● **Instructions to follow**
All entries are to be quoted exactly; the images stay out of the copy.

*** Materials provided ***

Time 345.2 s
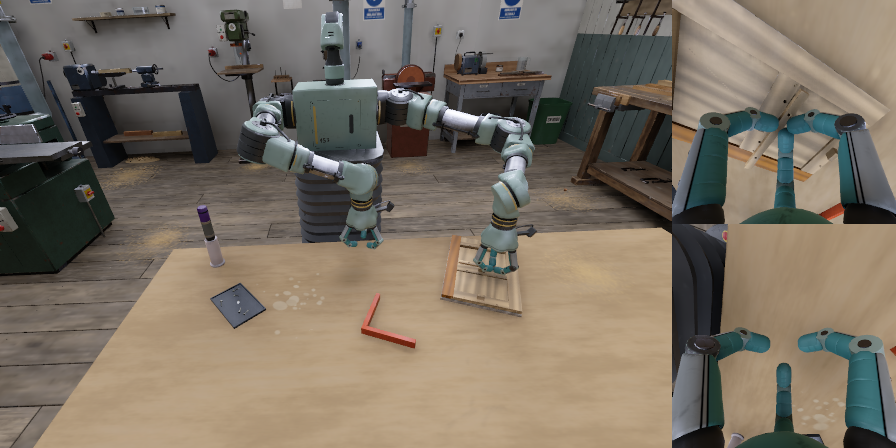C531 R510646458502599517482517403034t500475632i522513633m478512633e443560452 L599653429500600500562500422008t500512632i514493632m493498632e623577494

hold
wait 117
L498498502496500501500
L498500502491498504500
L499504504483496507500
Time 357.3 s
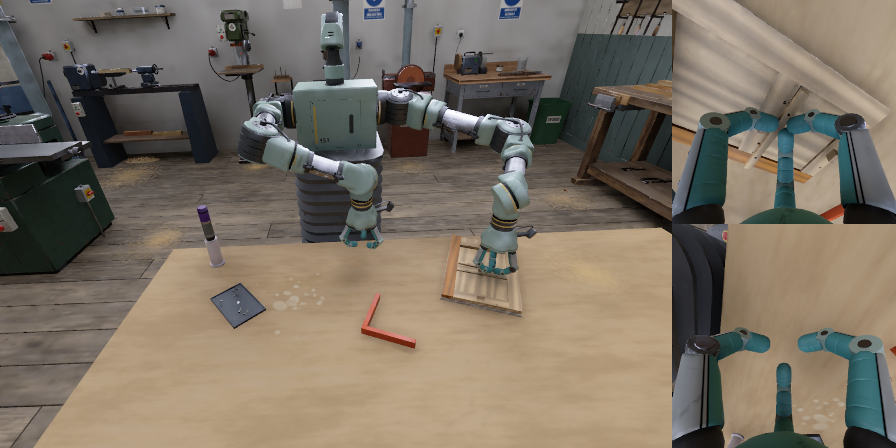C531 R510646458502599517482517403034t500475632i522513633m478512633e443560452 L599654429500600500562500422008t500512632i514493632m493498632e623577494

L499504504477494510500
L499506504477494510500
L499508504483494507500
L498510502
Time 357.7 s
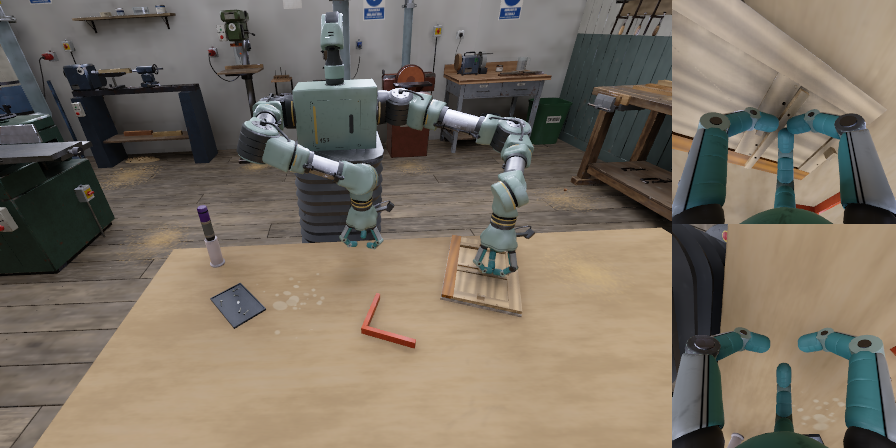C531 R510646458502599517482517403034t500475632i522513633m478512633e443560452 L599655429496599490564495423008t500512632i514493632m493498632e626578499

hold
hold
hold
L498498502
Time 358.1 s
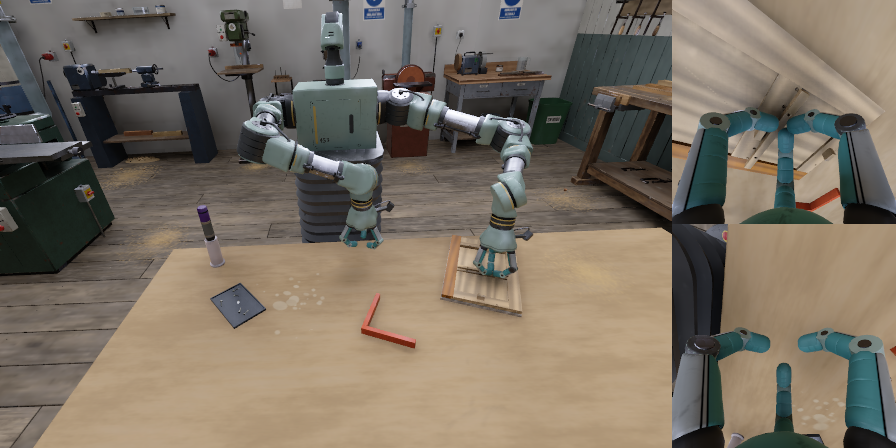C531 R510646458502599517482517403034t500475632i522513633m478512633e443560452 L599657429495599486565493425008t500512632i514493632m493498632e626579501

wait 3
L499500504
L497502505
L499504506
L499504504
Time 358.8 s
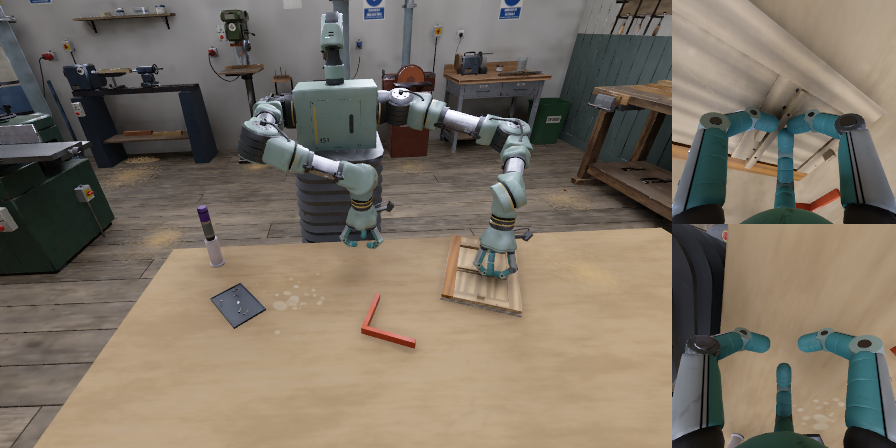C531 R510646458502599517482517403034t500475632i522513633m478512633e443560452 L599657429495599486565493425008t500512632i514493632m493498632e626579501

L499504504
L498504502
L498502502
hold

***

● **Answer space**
Time 345.2 s
C531 R510646458502599517482517403034t500475632i522513633m478512633e443560452 L599653429500600500562500422008t500512632i514493632m493498632e623577494

hold
wait 117
L498498502496500501500
L498500502491498504500
L499504504483496507500
Time 357.3 s
C531 R510646458502599517482517403034t500475632i522513633m478512633e443560452 L599654429500600500562500422008t500512632i514493632m493498632e623577494

L499504504477494510500
L499506504477494510500
L499508504483494507500
L498510502
Time 357.7 s
C531 R510646458502599517482517403034t500475632i522513633m478512633e443560452 L599655429496599490564495423008t500512632i514493632m493498632e626578499

hold
hold
hold
L498498502
Time 358.1 s
C531 R510646458502599517482517403034t500475632i522513633m478512633e443560452 L599657429495599486565493425008t500512632i514493632m493498632e626579501

wait 3
L499500504
L497502505
L499504506
L499504504
Time 358.8 s
C531 R510646458502599517482517403034t500475632i522513633m478512633e443560452 L599657429495599486565493425008t500512632i514493632m493498632e626579501

L499504504
L498504502
L498502502
hold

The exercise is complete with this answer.